Similar to pseudotime, ‘latent time’ is computed from the dynamical model.

scv.tl.latent_time(adata_subset)
scv.pl.scatter(adata_subset, color='latent_time', color_map='gnuplot', size=80)
computing latent time using root_cells as prior
    finished (0:00:48) --> added
    'latent_time', shared time (adata.obs)
top_genes = adata_subset.var['fit_likelihood'].sort_values(ascending=False).index[:300]
scv.pl.heatmap(adata_subset, var_names=top_genes, sortby='latent_time', col_color='celltype', n_convolve=100)

top_genes = adata_subset.var['fit_likelihood'].sort_values(ascending=False).index
scv.pl.scatter(adata_subset, color='celltype', basis=top_genes[:15], ncols=5, frameon=False)
var_names = ['Rps3', 'Col1a2', 'Tmeff2']
scv.pl.scatter(adata_subset, var_names, color='celltype', frameon=False)
scv.pl.scatter(adata_subset, x='latent_time', y=var_names, color='celltype', frameon=False)

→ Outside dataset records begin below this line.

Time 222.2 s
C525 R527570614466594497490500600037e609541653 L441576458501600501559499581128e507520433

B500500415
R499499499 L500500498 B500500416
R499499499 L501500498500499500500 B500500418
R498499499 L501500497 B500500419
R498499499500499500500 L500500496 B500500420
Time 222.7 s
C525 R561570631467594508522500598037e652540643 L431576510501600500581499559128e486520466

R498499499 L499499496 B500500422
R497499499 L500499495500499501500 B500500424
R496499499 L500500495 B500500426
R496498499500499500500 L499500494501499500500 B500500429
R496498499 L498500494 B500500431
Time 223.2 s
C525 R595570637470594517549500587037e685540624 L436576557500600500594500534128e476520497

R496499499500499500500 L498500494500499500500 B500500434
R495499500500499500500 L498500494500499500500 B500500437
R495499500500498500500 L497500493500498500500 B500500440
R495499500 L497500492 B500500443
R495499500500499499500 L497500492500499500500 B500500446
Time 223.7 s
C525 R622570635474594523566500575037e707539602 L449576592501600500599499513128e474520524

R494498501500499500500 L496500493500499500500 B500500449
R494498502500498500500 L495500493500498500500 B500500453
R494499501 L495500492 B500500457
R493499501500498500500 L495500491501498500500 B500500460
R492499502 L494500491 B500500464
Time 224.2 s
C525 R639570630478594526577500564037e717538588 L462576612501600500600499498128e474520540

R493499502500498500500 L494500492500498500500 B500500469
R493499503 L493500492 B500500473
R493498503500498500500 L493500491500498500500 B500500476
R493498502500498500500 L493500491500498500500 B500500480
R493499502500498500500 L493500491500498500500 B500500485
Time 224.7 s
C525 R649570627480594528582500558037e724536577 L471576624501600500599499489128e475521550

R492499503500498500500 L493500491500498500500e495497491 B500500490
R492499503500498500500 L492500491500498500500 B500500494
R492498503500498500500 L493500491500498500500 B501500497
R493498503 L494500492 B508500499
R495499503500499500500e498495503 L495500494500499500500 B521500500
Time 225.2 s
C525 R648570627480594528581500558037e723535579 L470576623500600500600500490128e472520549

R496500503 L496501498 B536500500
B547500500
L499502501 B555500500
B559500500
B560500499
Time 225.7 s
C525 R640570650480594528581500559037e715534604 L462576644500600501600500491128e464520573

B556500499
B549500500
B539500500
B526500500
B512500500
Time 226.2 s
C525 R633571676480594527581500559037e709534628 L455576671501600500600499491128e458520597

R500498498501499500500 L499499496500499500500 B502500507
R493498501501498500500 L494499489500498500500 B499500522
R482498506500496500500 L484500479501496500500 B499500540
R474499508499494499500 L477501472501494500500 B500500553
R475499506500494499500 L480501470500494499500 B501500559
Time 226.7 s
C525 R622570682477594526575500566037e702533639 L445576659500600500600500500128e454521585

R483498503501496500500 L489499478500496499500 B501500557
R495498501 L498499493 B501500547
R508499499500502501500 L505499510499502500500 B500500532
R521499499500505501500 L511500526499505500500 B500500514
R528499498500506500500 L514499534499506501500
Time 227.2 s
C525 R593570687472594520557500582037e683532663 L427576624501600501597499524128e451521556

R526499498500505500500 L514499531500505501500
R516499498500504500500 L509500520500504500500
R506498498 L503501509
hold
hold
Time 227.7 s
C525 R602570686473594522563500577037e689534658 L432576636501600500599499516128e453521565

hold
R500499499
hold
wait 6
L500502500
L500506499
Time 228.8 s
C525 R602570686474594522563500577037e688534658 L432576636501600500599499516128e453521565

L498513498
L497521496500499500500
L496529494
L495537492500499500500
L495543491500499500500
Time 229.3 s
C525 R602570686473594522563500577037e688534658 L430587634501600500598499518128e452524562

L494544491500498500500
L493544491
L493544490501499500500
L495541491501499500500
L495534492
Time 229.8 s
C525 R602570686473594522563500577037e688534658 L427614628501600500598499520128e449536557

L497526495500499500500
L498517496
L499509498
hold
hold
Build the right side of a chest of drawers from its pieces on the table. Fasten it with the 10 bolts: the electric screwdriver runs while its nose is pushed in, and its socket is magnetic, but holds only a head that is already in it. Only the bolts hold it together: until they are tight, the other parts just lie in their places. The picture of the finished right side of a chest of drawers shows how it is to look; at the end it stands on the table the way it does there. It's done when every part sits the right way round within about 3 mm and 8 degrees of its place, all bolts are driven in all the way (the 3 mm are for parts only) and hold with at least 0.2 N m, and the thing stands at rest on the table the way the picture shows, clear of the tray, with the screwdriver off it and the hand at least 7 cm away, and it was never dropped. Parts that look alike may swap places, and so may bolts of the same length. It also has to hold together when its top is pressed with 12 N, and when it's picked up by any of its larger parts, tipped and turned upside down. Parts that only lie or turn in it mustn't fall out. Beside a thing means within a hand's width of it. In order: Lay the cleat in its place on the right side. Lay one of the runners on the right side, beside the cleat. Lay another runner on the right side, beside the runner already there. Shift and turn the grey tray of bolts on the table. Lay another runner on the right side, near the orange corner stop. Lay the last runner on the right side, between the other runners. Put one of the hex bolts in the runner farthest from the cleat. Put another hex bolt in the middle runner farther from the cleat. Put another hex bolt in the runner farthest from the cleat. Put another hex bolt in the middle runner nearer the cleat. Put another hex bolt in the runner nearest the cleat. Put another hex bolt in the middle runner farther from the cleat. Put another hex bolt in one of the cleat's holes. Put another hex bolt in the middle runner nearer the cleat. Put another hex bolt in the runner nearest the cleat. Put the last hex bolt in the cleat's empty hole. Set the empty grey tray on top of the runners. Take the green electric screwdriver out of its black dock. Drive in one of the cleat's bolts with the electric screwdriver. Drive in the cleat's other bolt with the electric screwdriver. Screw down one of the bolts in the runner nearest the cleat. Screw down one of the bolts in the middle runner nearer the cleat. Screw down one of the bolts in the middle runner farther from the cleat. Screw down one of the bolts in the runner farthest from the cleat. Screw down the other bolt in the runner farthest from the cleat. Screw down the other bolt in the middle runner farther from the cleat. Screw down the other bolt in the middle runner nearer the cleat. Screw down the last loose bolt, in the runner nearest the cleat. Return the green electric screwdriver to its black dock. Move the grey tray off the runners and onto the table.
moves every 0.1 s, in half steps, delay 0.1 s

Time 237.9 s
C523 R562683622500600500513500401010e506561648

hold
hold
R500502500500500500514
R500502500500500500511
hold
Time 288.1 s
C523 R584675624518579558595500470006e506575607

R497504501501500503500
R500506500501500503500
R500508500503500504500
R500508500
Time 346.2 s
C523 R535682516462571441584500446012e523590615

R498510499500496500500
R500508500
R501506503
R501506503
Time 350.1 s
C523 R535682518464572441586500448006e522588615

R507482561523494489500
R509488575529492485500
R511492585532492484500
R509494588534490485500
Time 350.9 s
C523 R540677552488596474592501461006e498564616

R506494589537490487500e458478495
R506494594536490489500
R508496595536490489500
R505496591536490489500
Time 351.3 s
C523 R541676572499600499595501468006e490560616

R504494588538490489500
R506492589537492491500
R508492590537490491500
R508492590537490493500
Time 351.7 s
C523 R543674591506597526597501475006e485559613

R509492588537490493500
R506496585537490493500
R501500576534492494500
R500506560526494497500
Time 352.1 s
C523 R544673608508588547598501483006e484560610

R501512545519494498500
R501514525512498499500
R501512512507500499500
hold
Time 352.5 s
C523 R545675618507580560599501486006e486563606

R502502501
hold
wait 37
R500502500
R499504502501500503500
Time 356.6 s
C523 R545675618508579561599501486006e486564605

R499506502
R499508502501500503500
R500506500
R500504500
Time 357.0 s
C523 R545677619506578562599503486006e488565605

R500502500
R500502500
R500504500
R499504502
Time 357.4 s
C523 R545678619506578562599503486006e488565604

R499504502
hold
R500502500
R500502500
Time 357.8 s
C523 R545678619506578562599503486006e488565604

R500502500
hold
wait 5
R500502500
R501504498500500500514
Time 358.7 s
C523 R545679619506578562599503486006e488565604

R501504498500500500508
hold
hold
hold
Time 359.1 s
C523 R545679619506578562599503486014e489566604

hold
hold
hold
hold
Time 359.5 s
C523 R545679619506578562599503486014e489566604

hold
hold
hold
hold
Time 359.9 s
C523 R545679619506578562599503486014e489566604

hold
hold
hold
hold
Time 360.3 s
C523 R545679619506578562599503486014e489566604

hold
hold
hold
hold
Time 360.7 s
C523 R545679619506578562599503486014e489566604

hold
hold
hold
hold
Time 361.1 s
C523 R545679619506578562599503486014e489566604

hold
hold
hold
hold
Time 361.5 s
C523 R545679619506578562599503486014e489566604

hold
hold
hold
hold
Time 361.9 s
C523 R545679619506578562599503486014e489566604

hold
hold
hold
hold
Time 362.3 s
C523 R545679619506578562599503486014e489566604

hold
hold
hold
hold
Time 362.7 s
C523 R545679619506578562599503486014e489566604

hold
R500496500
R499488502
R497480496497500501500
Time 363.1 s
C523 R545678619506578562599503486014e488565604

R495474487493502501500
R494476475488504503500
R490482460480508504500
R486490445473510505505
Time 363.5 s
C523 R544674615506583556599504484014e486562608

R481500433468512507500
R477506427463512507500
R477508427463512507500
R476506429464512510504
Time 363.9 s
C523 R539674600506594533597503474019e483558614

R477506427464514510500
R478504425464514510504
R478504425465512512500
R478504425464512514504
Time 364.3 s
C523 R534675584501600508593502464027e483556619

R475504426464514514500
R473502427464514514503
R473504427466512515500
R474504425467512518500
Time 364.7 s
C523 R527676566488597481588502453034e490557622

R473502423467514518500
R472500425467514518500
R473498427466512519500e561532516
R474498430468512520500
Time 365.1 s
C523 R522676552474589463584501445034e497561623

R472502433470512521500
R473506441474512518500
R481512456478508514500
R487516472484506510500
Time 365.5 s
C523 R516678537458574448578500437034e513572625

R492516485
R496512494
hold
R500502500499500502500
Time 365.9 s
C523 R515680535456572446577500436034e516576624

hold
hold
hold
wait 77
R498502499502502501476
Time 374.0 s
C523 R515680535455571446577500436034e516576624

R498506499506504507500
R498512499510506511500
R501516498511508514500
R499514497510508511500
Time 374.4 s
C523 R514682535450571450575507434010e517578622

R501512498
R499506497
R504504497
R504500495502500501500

Conclusion and future directions:

In this tutorial we have learned how to perform RNA velocity analysis in scRNA-seq data using scVelo, as well as some downstream applications of RNA velocity such as identifying potential cell-state transitions and identifying genes that are being induced / repressed. RNA velocity is the starting point for a cell fate analysis program called CellRank, which can provide further insights for the analysis of cell lineages.